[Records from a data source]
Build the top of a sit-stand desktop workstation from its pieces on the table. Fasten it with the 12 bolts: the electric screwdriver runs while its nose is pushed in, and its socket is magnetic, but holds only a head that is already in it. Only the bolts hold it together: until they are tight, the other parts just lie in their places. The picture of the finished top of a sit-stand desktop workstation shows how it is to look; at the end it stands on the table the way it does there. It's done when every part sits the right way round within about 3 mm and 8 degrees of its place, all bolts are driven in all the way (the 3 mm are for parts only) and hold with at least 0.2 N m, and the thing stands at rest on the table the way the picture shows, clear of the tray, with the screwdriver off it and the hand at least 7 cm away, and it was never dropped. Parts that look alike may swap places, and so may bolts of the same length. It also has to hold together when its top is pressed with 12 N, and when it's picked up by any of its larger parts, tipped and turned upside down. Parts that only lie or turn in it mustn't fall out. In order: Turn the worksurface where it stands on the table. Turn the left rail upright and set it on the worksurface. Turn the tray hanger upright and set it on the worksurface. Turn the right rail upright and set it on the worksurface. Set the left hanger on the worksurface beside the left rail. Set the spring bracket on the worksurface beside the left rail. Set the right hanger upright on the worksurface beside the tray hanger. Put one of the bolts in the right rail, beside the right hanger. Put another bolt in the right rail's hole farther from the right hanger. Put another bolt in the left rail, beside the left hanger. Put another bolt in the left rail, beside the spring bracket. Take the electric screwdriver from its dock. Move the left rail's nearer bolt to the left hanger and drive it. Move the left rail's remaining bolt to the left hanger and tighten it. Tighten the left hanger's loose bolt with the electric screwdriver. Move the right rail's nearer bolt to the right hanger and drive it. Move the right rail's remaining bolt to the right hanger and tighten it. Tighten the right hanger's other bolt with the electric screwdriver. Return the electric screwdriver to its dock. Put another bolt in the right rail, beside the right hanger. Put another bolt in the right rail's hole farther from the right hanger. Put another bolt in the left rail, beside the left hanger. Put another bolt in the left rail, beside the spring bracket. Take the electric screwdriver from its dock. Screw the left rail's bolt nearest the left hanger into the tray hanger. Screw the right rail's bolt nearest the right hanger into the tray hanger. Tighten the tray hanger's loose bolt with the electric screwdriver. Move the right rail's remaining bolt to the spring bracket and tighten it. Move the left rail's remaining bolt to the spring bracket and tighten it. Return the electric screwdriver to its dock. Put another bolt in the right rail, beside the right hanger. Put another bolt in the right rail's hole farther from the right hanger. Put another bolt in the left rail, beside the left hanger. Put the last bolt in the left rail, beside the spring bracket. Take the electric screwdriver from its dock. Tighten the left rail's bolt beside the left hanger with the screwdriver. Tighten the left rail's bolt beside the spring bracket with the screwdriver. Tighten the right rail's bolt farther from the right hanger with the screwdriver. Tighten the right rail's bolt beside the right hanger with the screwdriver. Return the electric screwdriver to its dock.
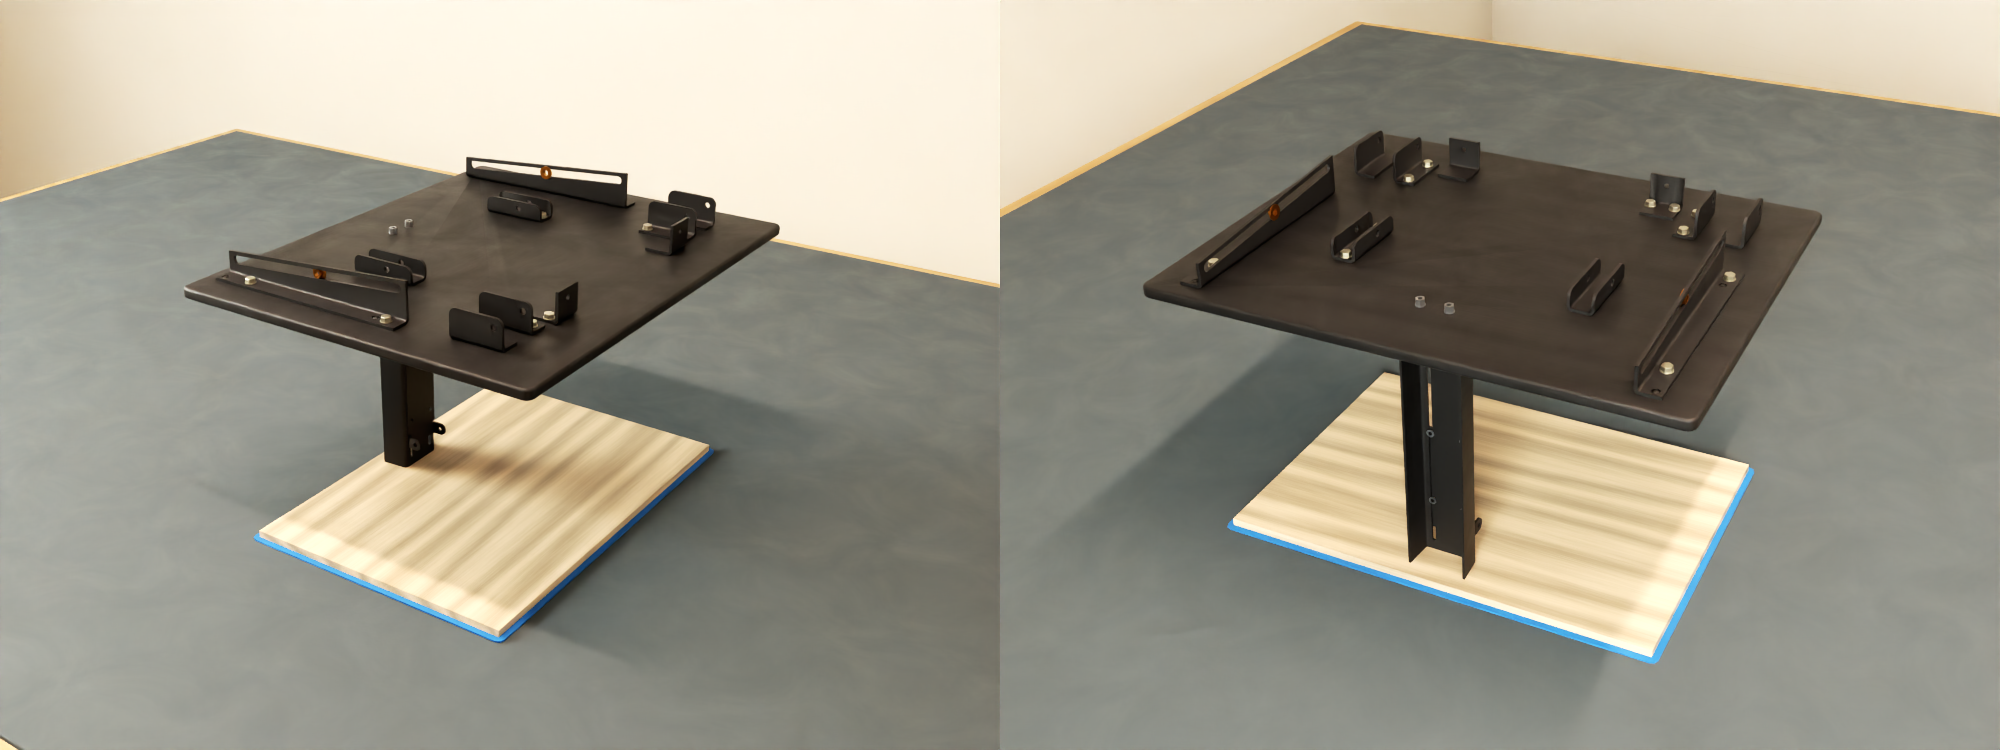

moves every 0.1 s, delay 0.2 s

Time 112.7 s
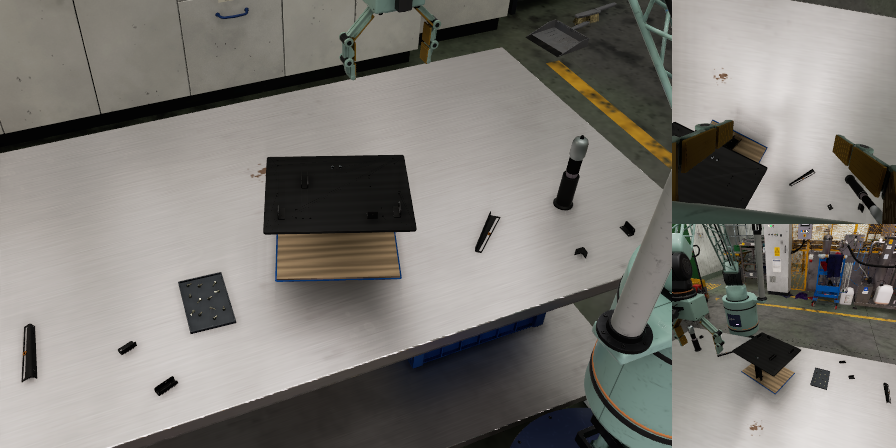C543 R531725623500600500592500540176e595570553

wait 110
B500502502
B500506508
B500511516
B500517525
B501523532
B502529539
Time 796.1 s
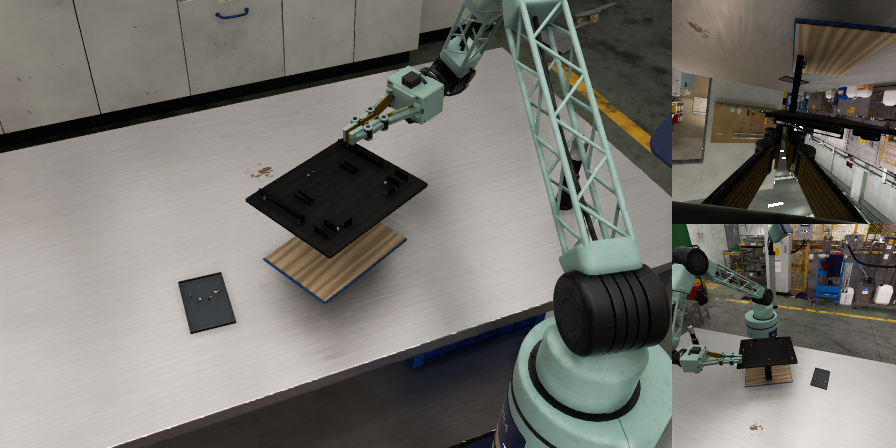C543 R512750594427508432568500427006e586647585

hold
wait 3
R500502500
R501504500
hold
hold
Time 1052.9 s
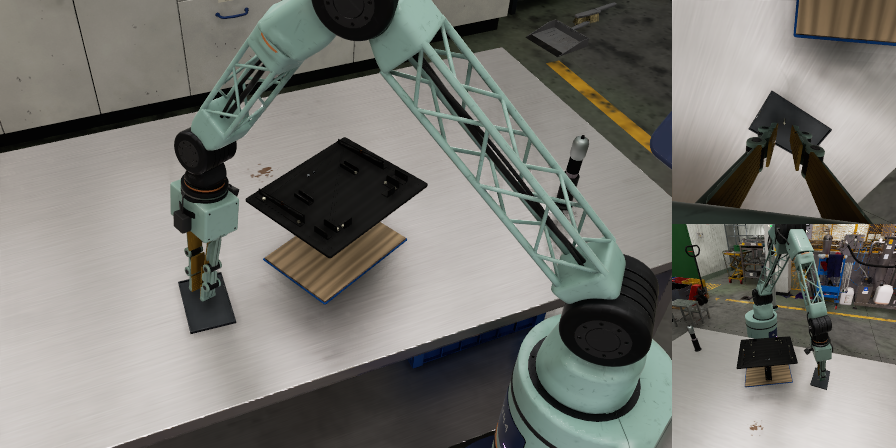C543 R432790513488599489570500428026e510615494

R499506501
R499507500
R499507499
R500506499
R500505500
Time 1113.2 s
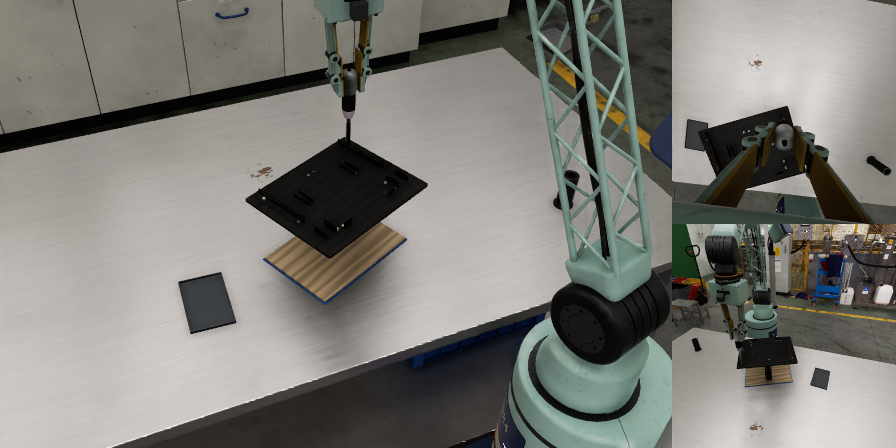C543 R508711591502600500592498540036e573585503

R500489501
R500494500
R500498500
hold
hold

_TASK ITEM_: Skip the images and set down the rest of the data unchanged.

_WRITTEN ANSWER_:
Build the top of a sit-stand desktop workstation from its pieces on the table. Fasten it with the 12 bolts: the electric screwdriver runs while its nose is pushed in, and its socket is magnetic, but holds only a head that is already in it. Only the bolts hold it together: until they are tight, the other parts just lie in their places. The picture of the finished top of a sit-stand desktop workstation shows how it is to look; at the end it stands on the table the way it does there. It's done when every part sits the right way round within about 3 mm and 8 degrees of its place, all bolts are driven in all the way (the 3 mm are for parts only) and hold with at least 0.2 N m, and the thing stands at rest on the table the way the picture shows, clear of the tray, with the screwdriver off it and the hand at least 7 cm away, and it was never dropped. Parts that look alike may swap places, and so may bolts of the same length. It also has to hold together when its top is pressed with 12 N, and when it's picked up by any of its larger parts, tipped and turned upside down. Parts that only lie or turn in it mustn't fall out. In order: Turn the worksurface where it stands on the table. Turn the left rail upright and set it on the worksurface. Turn the tray hanger upright and set it on the worksurface. Turn the right rail upright and set it on the worksurface. Set the left hanger on the worksurface beside the left rail. Set the spring bracket on the worksurface beside the left rail. Set the right hanger upright on the worksurface beside the tray hanger. Put one of the bolts in the right rail, beside the right hanger. Put another bolt in the right rail's hole farther from the right hanger. Put another bolt in the left rail, beside the left hanger. Put another bolt in the left rail, beside the spring bracket. Take the electric screwdriver from its dock. Move the left rail's nearer bolt to the left hanger and drive it. Move the left rail's remaining bolt to the left hanger and tighten it. Tighten the left hanger's loose bolt with the electric screwdriver. Move the right rail's nearer bolt to the right hanger and drive it. Move the right rail's remaining bolt to the right hanger and tighten it. Tighten the right hanger's other bolt with the electric screwdriver. Return the electric screwdriver to its dock. Put another bolt in the right rail, beside the right hanger. Put another bolt in the right rail's hole farther from the right hanger. Put another bolt in the left rail, beside the left hanger. Put another bolt in the left rail, beside the spring bracket. Take the electric screwdriver from its dock. Screw the left rail's bolt nearest the left hanger into the tray hanger. Screw the right rail's bolt nearest the right hanger into the tray hanger. Tighten the tray hanger's loose bolt with the electric screwdriver. Move the right rail's remaining bolt to the spring bracket and tighten it. Move the left rail's remaining bolt to the spring bracket and tighten it. Return the electric screwdriver to its dock. Put another bolt in the right rail, beside the right hanger. Put another bolt in the right rail's hole farther from the right hanger. Put another bolt in the left rail, beside the left hanger. Put the last bolt in the left rail, beside the spring bracket. Take the electric screwdriver from its dock. Tighten the left rail's bolt beside the left hanger with the screwdriver. Tighten the left rail's bolt beside the spring bracket with the screwdriver. Tighten the right rail's bolt farther from the right hanger with the screwdriver. Tighten the right rail's bolt beside the right hanger with the screwdriver. Return the electric screwdriver to its dock.

moves every 0.1 s, delay 0.2 s

Time 112.7 s
C543 R531725623500600500592500540176e595570553

wait 110
B500502502
B500506508
B500511516
B500517525
B501523532
B502529539
Time 796.1 s
C543 R512750594427508432568500427006e586647585

hold
wait 3
R500502500
R501504500
hold
hold
Time 1052.9 s
C543 R432790513488599489570500428026e510615494

R499506501
R499507500
R499507499
R500506499
R500505500
Time 1113.2 s
C543 R508711591502600500592498540036e573585503

R500489501
R500494500
R500498500
hold
hold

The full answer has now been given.